W3C home > Mailing lists > Public > public-html-comments@w3.org > August 2009

Re: charset name matching rules

From: Ian Hickson <ian@hixie.ch>
Date: Wed, 26 Aug 2009 03:56:34 +0000 (UTC)
To: Erik van der Poel <erikv@google.com>, Anne van Kesteren <annevk@opera.com>, Geoffrey Sneddon <gsneddon@opera.com>
Cc: public-html-comments@w3.org
Message-ID: <Pine.LNX.4.62.0908260350110.13789@hixie.dreamhostps.com>
On Sat, 15 Aug 2009, Erik van der Poel wrote:
> [UTS22]
> Clearly, they recommend that you ignore not only the underscore, but 
> many other characters too. This is so different from current browser 
> behavior that I am surprised that it is even being considered.

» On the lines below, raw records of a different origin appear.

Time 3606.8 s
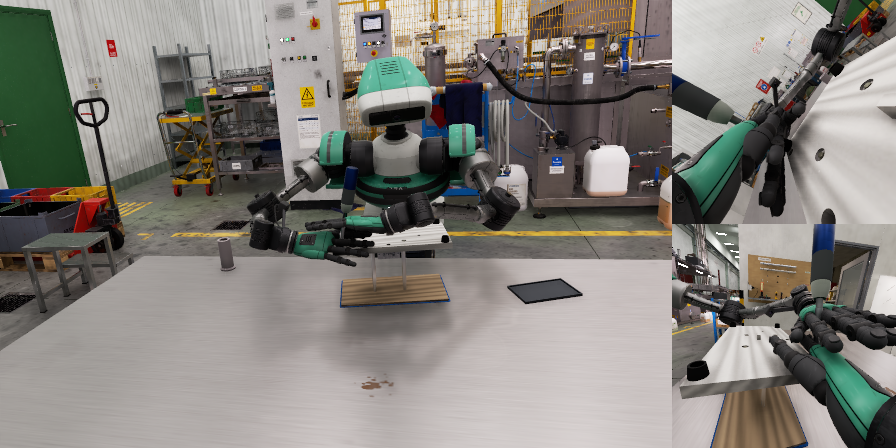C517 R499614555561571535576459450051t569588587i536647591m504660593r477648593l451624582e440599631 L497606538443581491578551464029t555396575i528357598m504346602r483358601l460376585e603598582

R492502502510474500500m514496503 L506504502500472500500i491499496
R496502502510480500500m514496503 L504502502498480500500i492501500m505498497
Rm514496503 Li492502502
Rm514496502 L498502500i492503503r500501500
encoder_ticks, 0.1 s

The alternative is registering the many aliases that are needed.

> The ietf-charsets group is currently talking about gathering the 
> browsers' lists of charsets, aliases and supersets (e.g. windows-1252 is 
> the superset used instead of iso-8859-1). I believe we will bump into 
> several differences between the browsers, but I also believe that the 
> differences become less and less interesting as you go down the list of 
> popular charsets. So my suggestion is that we initially focus on 
> commonly used encodings. Then we can add more info to the HTML 5 spec 
> (or a spin-off spec, if appropriate) over time.

Ok, I've changed the rule to just be ASCII case-insensitive with leading 
and trailing whitespace trimmming.

I'm assuming that the needed aliases will be registered. If they're not, 
this will be a problem for implementors trying to follow the spec.

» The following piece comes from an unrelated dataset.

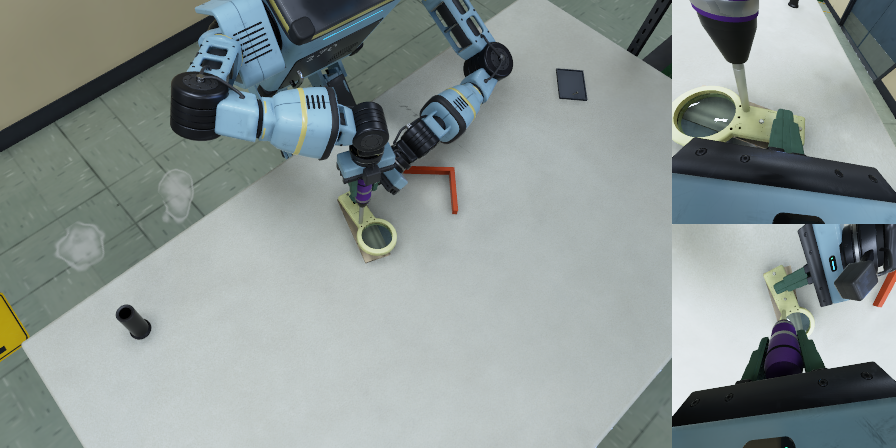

On Mon, 17 Aug 2009, Geoffrey Sneddon wrote:
> Going by the case-insensitive matching rule is incompatible with web 
> content, as there is plenty of content out there which expects some 
> normalization to be done. I originally suggested using the UTS22 rules 
> as it seemed better than the status quo of three normalization rules 
> (the case-insensitive one; what browsers currently do, which HTML 5 
> previously defined; and UTS22) by reducing this to only two 
> normalization rules (purely case-insensitivity, as mentioned above, is 
> incompatible with the web so that's not an option, and as it turns out 
> UTS22 is incompatible as well). I guess we should go back to the 
> normalization rules that HTML 5 previously defined.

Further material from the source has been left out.